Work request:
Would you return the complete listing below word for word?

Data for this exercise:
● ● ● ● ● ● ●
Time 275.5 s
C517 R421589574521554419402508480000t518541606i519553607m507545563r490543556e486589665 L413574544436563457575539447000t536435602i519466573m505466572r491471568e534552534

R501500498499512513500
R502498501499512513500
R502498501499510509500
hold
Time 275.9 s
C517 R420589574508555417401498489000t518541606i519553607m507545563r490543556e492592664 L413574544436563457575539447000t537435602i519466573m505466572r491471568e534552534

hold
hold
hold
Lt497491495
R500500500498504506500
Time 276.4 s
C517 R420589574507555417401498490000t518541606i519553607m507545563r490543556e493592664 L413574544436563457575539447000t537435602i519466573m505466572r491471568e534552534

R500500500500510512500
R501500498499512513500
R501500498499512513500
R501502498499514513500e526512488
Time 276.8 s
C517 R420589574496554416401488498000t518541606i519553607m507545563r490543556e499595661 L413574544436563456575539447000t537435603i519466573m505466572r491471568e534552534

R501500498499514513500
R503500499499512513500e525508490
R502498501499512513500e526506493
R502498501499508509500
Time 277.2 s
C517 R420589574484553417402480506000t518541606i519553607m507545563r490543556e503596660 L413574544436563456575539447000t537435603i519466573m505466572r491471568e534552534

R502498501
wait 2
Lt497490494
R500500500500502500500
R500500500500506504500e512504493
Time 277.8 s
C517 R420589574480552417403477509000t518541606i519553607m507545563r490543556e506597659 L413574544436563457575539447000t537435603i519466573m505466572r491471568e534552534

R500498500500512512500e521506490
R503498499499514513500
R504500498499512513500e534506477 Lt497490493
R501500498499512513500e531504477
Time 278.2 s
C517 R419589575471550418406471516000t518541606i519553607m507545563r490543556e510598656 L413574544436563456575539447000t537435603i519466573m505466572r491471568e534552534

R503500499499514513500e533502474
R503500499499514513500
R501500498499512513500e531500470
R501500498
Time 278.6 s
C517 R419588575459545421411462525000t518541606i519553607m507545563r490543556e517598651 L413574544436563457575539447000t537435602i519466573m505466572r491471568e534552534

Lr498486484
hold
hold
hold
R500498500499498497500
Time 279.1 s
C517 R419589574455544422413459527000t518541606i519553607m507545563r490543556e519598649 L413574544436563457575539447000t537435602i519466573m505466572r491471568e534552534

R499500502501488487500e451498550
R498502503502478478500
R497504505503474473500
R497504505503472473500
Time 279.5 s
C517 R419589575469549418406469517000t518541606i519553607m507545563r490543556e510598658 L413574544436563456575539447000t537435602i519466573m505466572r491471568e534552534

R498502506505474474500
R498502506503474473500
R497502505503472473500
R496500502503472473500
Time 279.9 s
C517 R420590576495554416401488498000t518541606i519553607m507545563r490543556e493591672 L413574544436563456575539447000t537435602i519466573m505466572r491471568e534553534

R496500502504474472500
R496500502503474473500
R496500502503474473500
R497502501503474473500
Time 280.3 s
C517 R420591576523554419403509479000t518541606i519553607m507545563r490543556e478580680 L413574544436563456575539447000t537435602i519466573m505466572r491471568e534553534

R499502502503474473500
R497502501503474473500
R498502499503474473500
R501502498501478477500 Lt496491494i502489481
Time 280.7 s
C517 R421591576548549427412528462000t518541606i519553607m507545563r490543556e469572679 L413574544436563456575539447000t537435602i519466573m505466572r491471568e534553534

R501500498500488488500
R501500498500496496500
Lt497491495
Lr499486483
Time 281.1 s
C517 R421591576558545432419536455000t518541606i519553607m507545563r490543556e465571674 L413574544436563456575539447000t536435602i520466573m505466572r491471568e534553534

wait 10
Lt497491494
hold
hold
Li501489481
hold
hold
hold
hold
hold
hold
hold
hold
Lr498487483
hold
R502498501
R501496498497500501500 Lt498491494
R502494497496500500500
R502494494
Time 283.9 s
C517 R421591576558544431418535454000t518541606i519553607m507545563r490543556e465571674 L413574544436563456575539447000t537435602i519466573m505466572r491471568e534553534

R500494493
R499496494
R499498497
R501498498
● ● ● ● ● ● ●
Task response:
Time 275.5 s
C517 R421589574521554419402508480000t518541606i519553607m507545563r490543556e486589665 L413574544436563457575539447000t536435602i519466573m505466572r491471568e534552534

R501500498499512513500
R502498501499512513500
R502498501499510509500
hold
Time 275.9 s
C517 R420589574508555417401498489000t518541606i519553607m507545563r490543556e492592664 L413574544436563457575539447000t537435602i519466573m505466572r491471568e534552534

hold
hold
hold
Lt497491495
R500500500498504506500
Time 276.4 s
C517 R420589574507555417401498490000t518541606i519553607m507545563r490543556e493592664 L413574544436563457575539447000t537435602i519466573m505466572r491471568e534552534

R500500500500510512500
R501500498499512513500
R501500498499512513500
R501502498499514513500e526512488
Time 276.8 s
C517 R420589574496554416401488498000t518541606i519553607m507545563r490543556e499595661 L413574544436563456575539447000t537435603i519466573m505466572r491471568e534552534

R501500498499514513500
R503500499499512513500e525508490
R502498501499512513500e526506493
R502498501499508509500
Time 277.2 s
C517 R420589574484553417402480506000t518541606i519553607m507545563r490543556e503596660 L413574544436563456575539447000t537435603i519466573m505466572r491471568e534552534

R502498501
wait 2
Lt497490494
R500500500500502500500
R500500500500506504500e512504493
Time 277.8 s
C517 R420589574480552417403477509000t518541606i519553607m507545563r490543556e506597659 L413574544436563457575539447000t537435603i519466573m505466572r491471568e534552534

R500498500500512512500e521506490
R503498499499514513500
R504500498499512513500e534506477 Lt497490493
R501500498499512513500e531504477
Time 278.2 s
C517 R419589575471550418406471516000t518541606i519553607m507545563r490543556e510598656 L413574544436563456575539447000t537435603i519466573m505466572r491471568e534552534

R503500499499514513500e533502474
R503500499499514513500
R501500498499512513500e531500470
R501500498
Time 278.6 s
C517 R419588575459545421411462525000t518541606i519553607m507545563r490543556e517598651 L413574544436563457575539447000t537435602i519466573m505466572r491471568e534552534

Lr498486484
hold
hold
hold
R500498500499498497500
Time 279.1 s
C517 R419589574455544422413459527000t518541606i519553607m507545563r490543556e519598649 L413574544436563457575539447000t537435602i519466573m505466572r491471568e534552534

R499500502501488487500e451498550
R498502503502478478500
R497504505503474473500
R497504505503472473500
Time 279.5 s
C517 R419589575469549418406469517000t518541606i519553607m507545563r490543556e510598658 L413574544436563456575539447000t537435602i519466573m505466572r491471568e534552534

R498502506505474474500
R498502506503474473500
R497502505503472473500
R496500502503472473500
Time 279.9 s
C517 R420590576495554416401488498000t518541606i519553607m507545563r490543556e493591672 L413574544436563456575539447000t537435602i519466573m505466572r491471568e534553534

R496500502504474472500
R496500502503474473500
R496500502503474473500
R497502501503474473500
Time 280.3 s
C517 R420591576523554419403509479000t518541606i519553607m507545563r490543556e478580680 L413574544436563456575539447000t537435602i519466573m505466572r491471568e534553534

R499502502503474473500
R497502501503474473500
R498502499503474473500
R501502498501478477500 Lt496491494i502489481
Time 280.7 s
C517 R421591576548549427412528462000t518541606i519553607m507545563r490543556e469572679 L413574544436563456575539447000t537435602i519466573m505466572r491471568e534553534

R501500498500488488500
R501500498500496496500
Lt497491495
Lr499486483
Time 281.1 s
C517 R421591576558545432419536455000t518541606i519553607m507545563r490543556e465571674 L413574544436563456575539447000t536435602i520466573m505466572r491471568e534553534

wait 10
Lt497491494
hold
hold
Li501489481
hold
hold
hold
hold
hold
hold
hold
hold
Lr498487483
hold
R502498501
R501496498497500501500 Lt498491494
R502494497496500500500
R502494494
Time 283.9 s
C517 R421591576558544431418535454000t518541606i519553607m507545563r490543556e465571674 L413574544436563456575539447000t537435602i519466573m505466572r491471568e534553534

R500494493
R499496494
R499498497
R501498498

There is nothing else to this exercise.